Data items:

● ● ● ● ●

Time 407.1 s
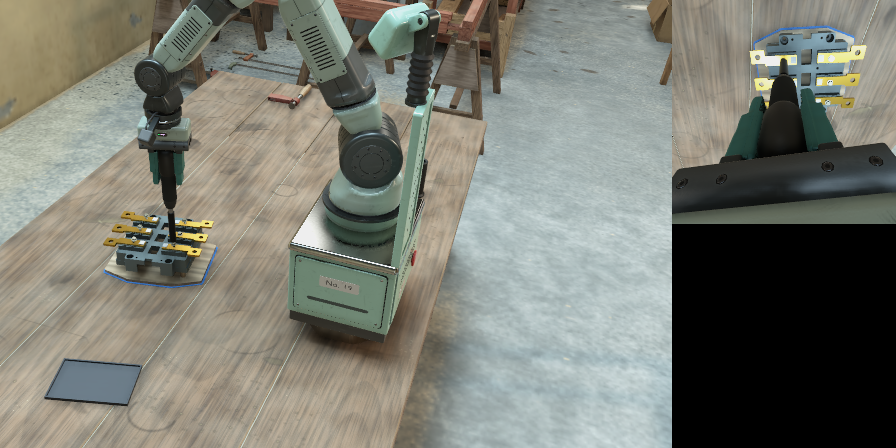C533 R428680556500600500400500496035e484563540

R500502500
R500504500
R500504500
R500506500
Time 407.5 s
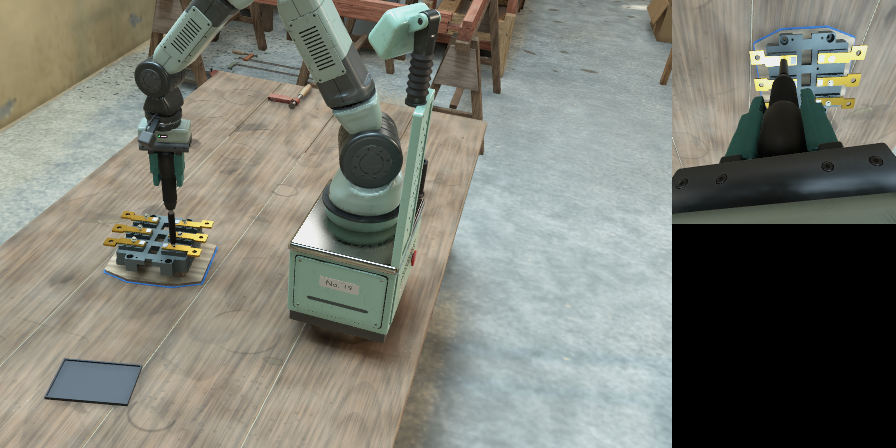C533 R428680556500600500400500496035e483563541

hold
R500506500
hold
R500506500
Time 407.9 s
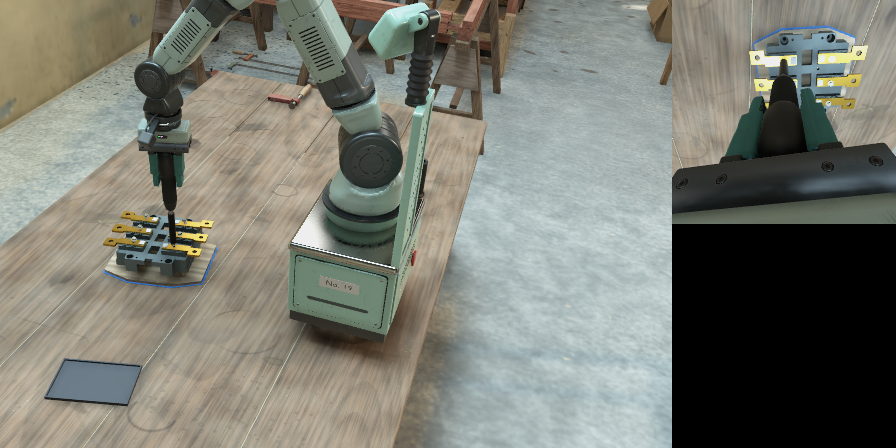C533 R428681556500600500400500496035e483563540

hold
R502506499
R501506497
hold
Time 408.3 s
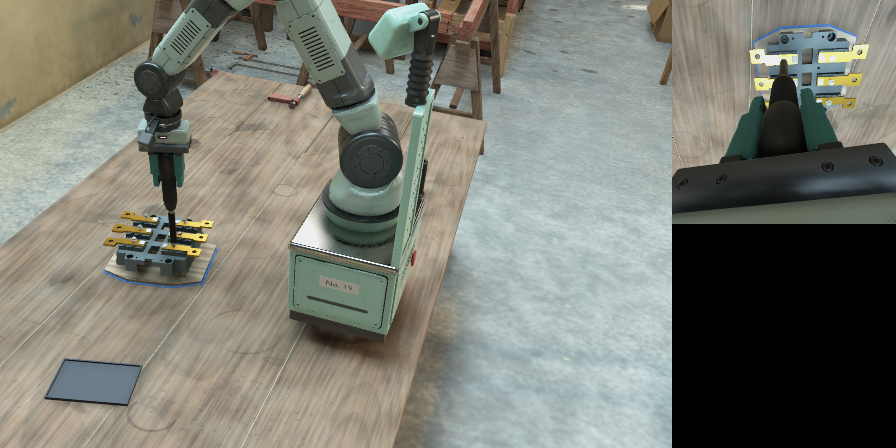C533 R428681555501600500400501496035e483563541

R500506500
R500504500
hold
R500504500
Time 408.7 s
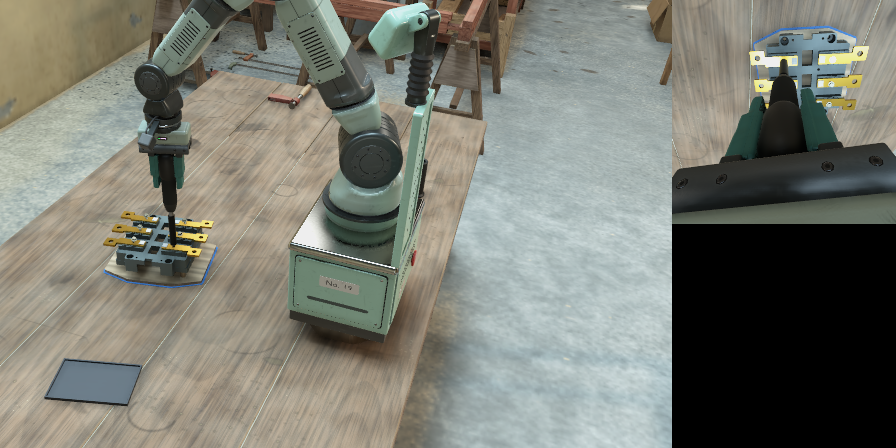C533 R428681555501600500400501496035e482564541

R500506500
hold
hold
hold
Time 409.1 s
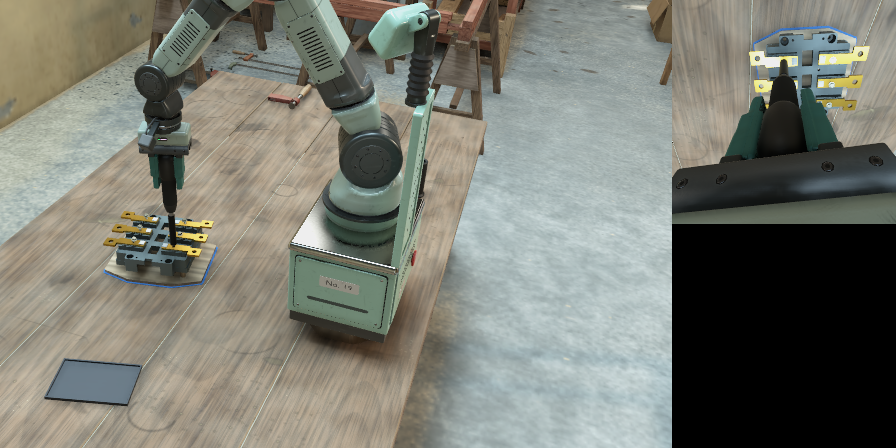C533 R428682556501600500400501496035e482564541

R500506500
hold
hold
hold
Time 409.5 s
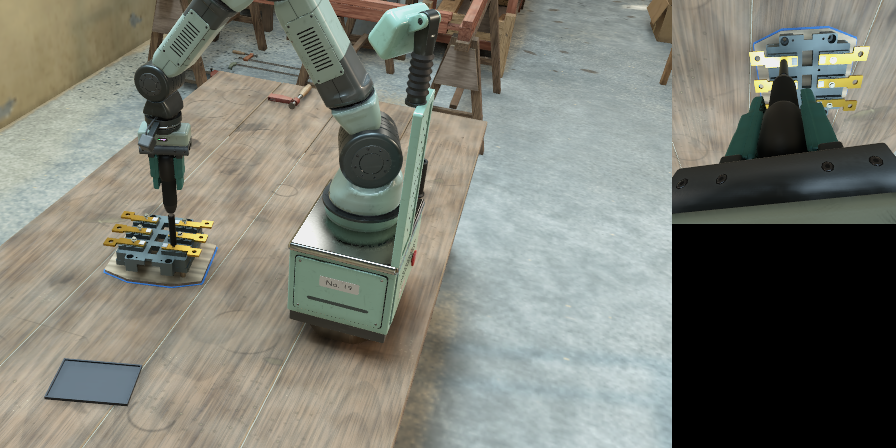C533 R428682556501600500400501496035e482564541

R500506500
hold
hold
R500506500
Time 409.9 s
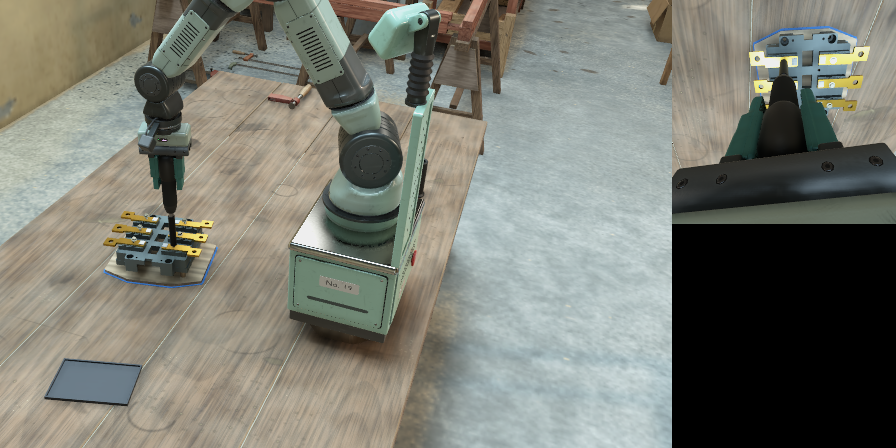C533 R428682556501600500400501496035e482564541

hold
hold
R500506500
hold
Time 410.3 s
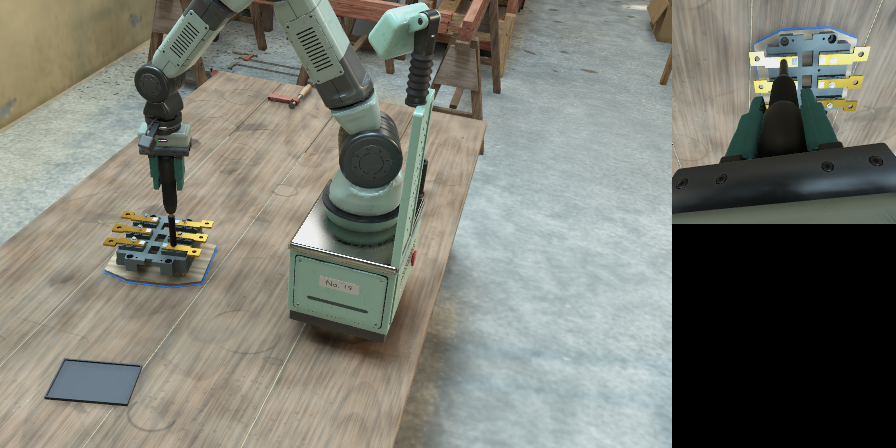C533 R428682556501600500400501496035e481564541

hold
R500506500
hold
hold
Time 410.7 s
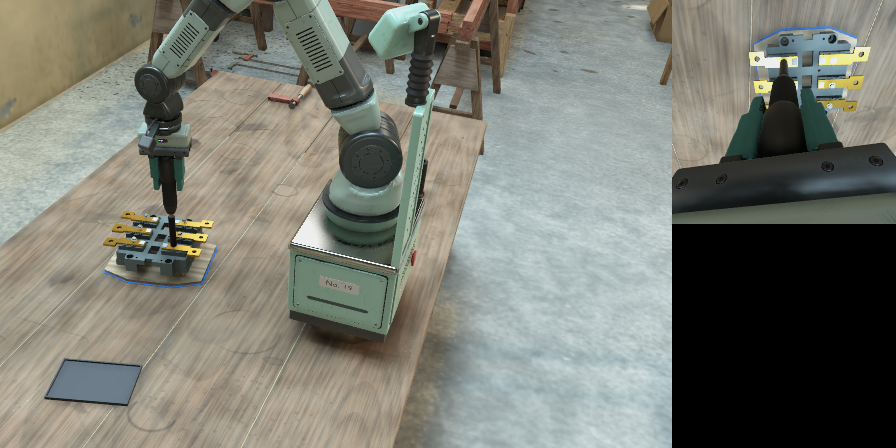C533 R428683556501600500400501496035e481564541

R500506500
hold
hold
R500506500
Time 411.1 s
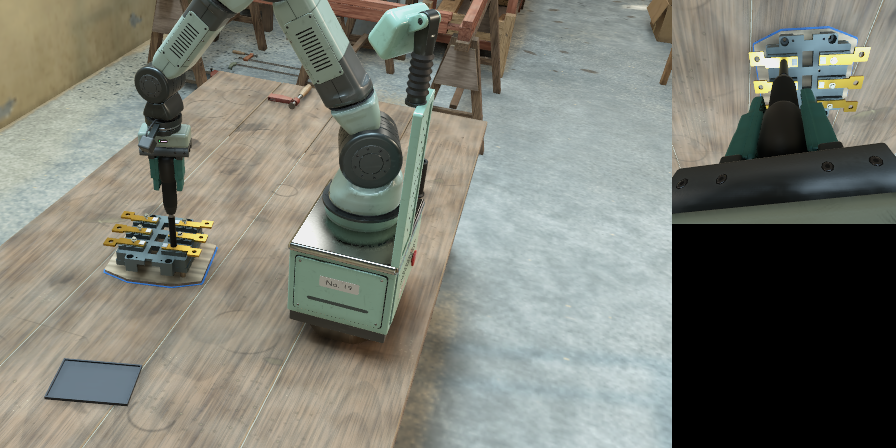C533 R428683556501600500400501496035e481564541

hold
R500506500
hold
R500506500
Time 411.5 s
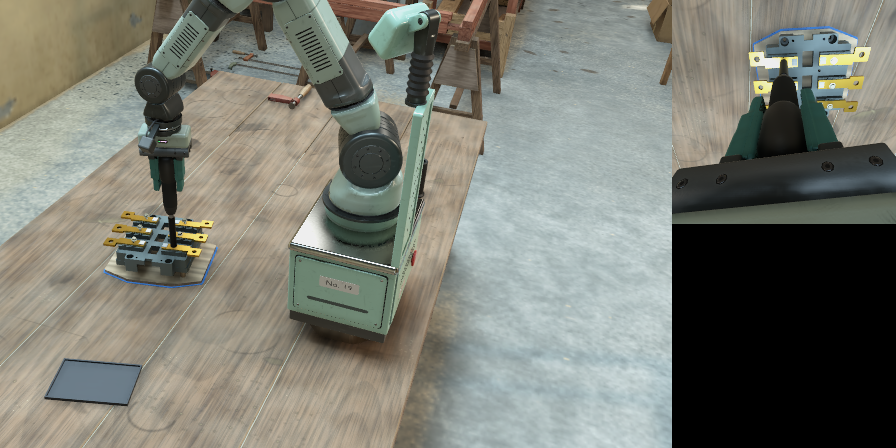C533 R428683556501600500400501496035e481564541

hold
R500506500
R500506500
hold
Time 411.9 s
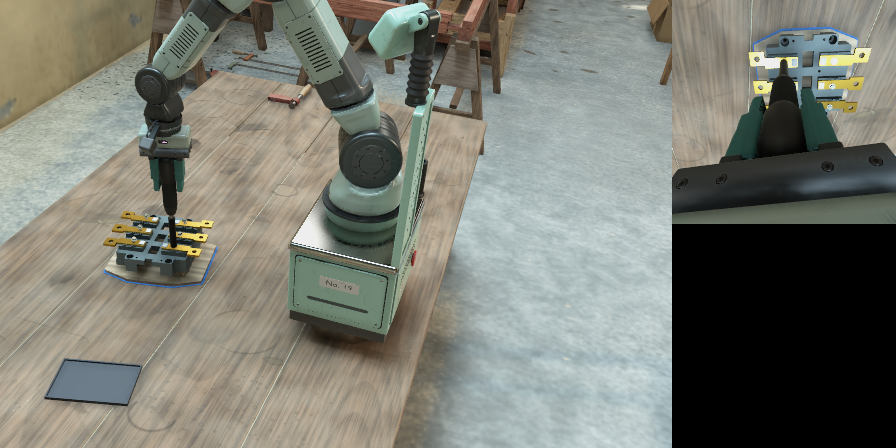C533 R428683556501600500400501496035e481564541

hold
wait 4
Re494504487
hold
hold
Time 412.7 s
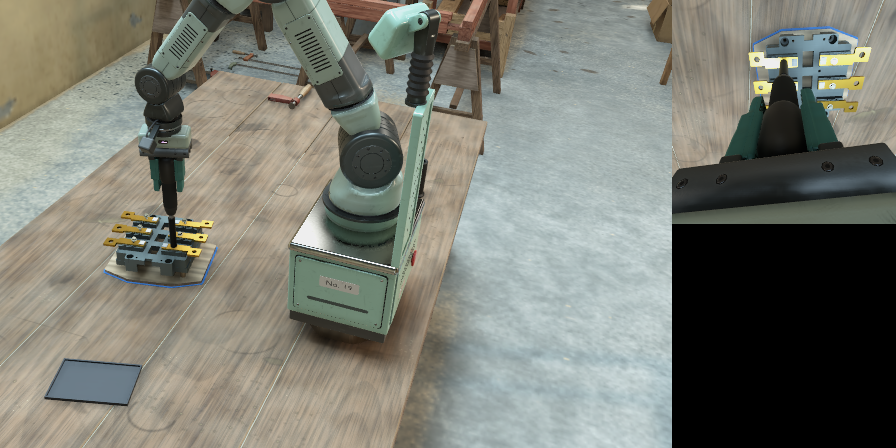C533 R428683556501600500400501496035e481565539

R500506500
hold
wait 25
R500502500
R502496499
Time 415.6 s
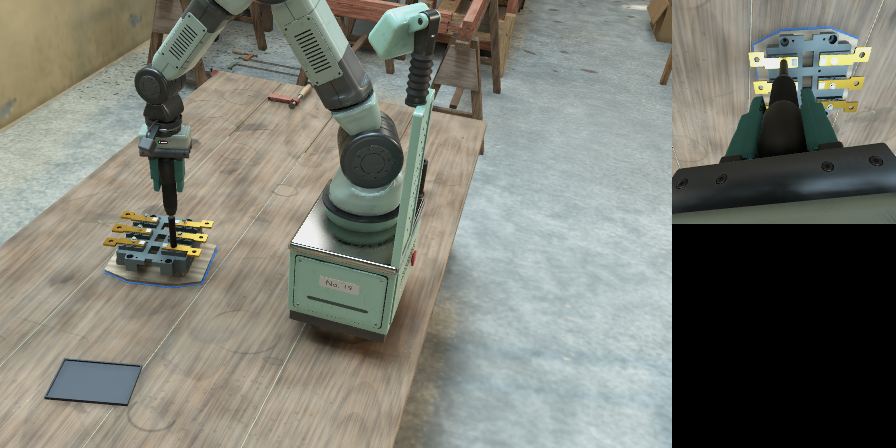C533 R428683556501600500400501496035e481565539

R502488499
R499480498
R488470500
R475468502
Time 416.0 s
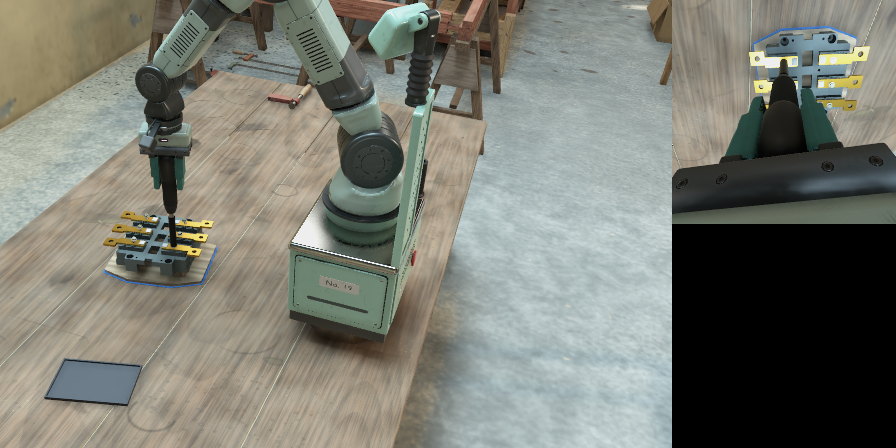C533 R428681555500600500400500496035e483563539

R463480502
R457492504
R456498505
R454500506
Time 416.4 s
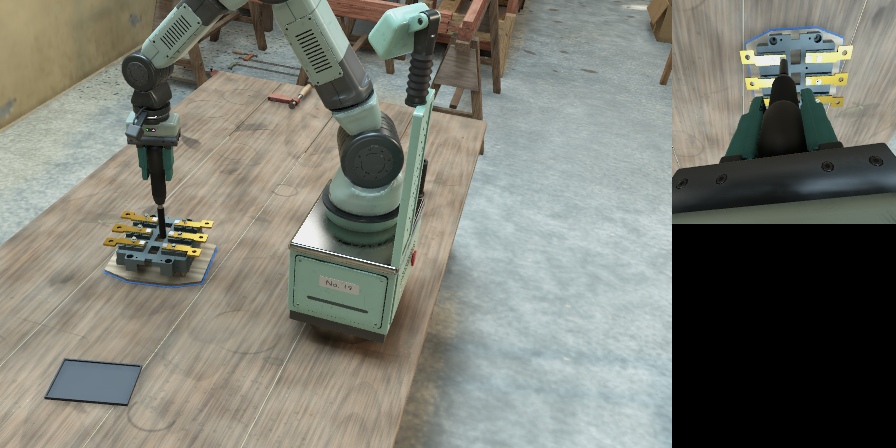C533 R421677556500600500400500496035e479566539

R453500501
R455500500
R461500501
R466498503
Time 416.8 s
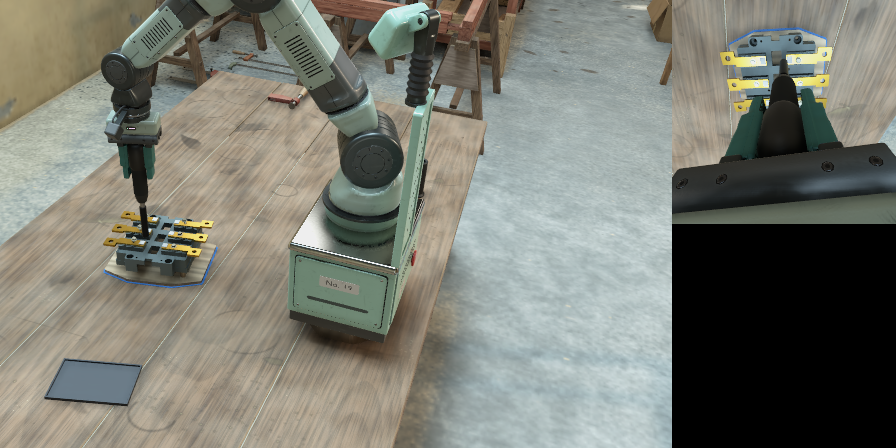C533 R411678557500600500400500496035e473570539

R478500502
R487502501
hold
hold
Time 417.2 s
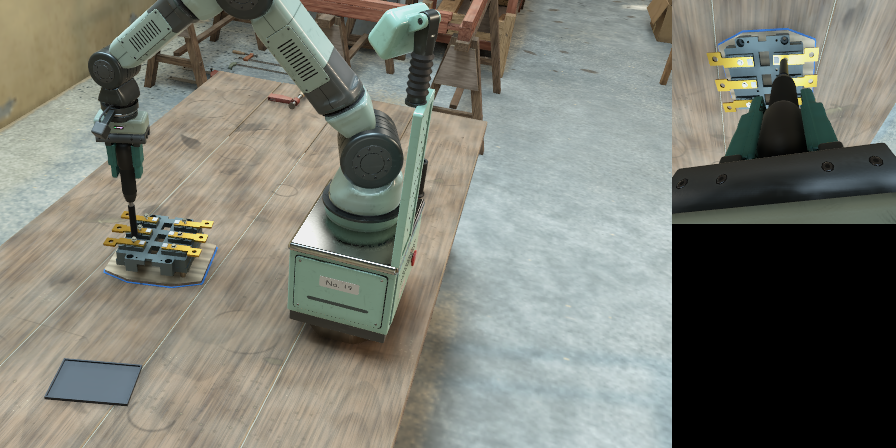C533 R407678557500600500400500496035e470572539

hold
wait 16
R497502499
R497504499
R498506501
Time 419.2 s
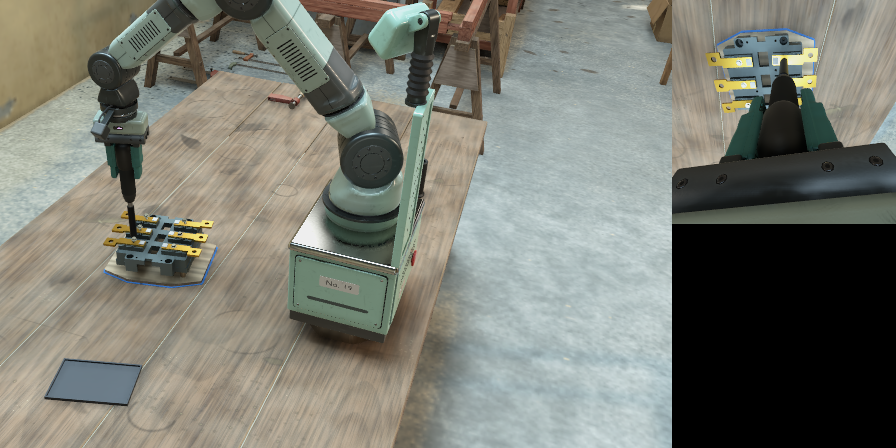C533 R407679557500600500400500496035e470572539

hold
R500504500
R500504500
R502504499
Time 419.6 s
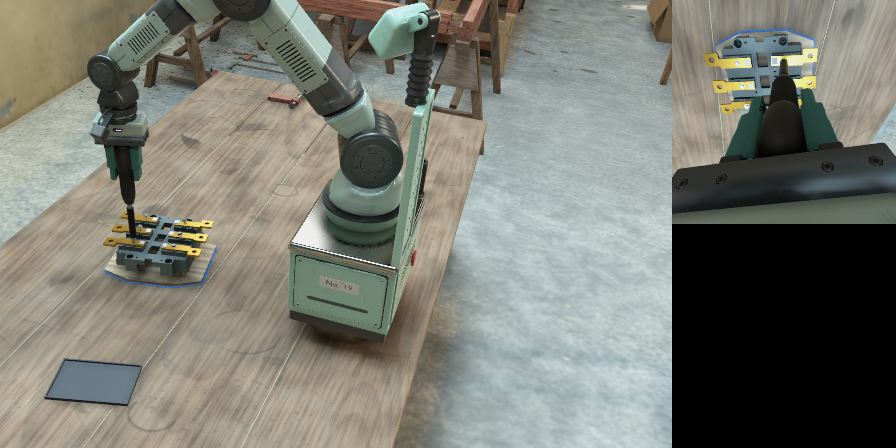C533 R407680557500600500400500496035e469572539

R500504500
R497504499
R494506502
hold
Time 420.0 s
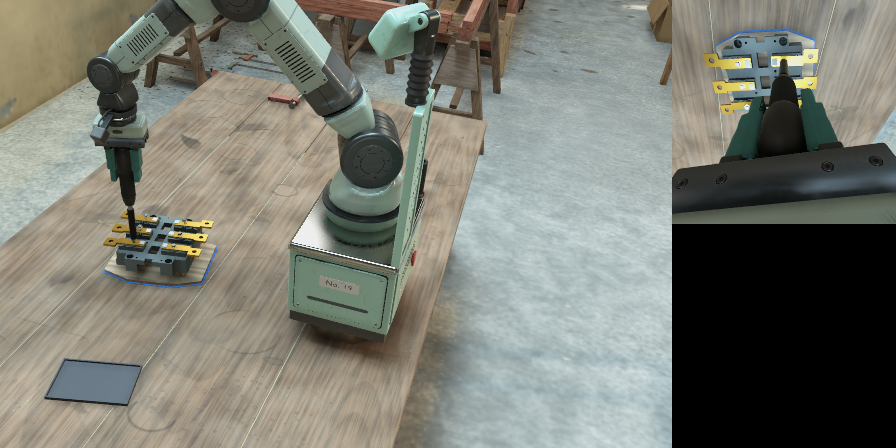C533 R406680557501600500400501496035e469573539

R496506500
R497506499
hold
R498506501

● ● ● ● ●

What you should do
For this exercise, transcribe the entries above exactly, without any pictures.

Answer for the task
Time 407.1 s
C533 R428680556500600500400500496035e484563540

R500502500
R500504500
R500504500
R500506500
Time 407.5 s
C533 R428680556500600500400500496035e483563541

hold
R500506500
hold
R500506500
Time 407.9 s
C533 R428681556500600500400500496035e483563540

hold
R502506499
R501506497
hold
Time 408.3 s
C533 R428681555501600500400501496035e483563541

R500506500
R500504500
hold
R500504500
Time 408.7 s
C533 R428681555501600500400501496035e482564541

R500506500
hold
hold
hold
Time 409.1 s
C533 R428682556501600500400501496035e482564541

R500506500
hold
hold
hold
Time 409.5 s
C533 R428682556501600500400501496035e482564541

R500506500
hold
hold
R500506500
Time 409.9 s
C533 R428682556501600500400501496035e482564541

hold
hold
R500506500
hold
Time 410.3 s
C533 R428682556501600500400501496035e481564541

hold
R500506500
hold
hold
Time 410.7 s
C533 R428683556501600500400501496035e481564541

R500506500
hold
hold
R500506500
Time 411.1 s
C533 R428683556501600500400501496035e481564541

hold
R500506500
hold
R500506500
Time 411.5 s
C533 R428683556501600500400501496035e481564541

hold
R500506500
R500506500
hold
Time 411.9 s
C533 R428683556501600500400501496035e481564541

hold
wait 4
Re494504487
hold
hold
Time 412.7 s
C533 R428683556501600500400501496035e481565539

R500506500
hold
wait 25
R500502500
R502496499
Time 415.6 s
C533 R428683556501600500400501496035e481565539

R502488499
R499480498
R488470500
R475468502
Time 416.0 s
C533 R428681555500600500400500496035e483563539

R463480502
R457492504
R456498505
R454500506
Time 416.4 s
C533 R421677556500600500400500496035e479566539

R453500501
R455500500
R461500501
R466498503
Time 416.8 s
C533 R411678557500600500400500496035e473570539

R478500502
R487502501
hold
hold
Time 417.2 s
C533 R407678557500600500400500496035e470572539

hold
wait 16
R497502499
R497504499
R498506501
Time 419.2 s
C533 R407679557500600500400500496035e470572539

hold
R500504500
R500504500
R502504499
Time 419.6 s
C533 R407680557500600500400500496035e469572539

R500504500
R497504499
R494506502
hold
Time 420.0 s
C533 R406680557501600500400501496035e469573539

R496506500
R497506499
hold
R498506501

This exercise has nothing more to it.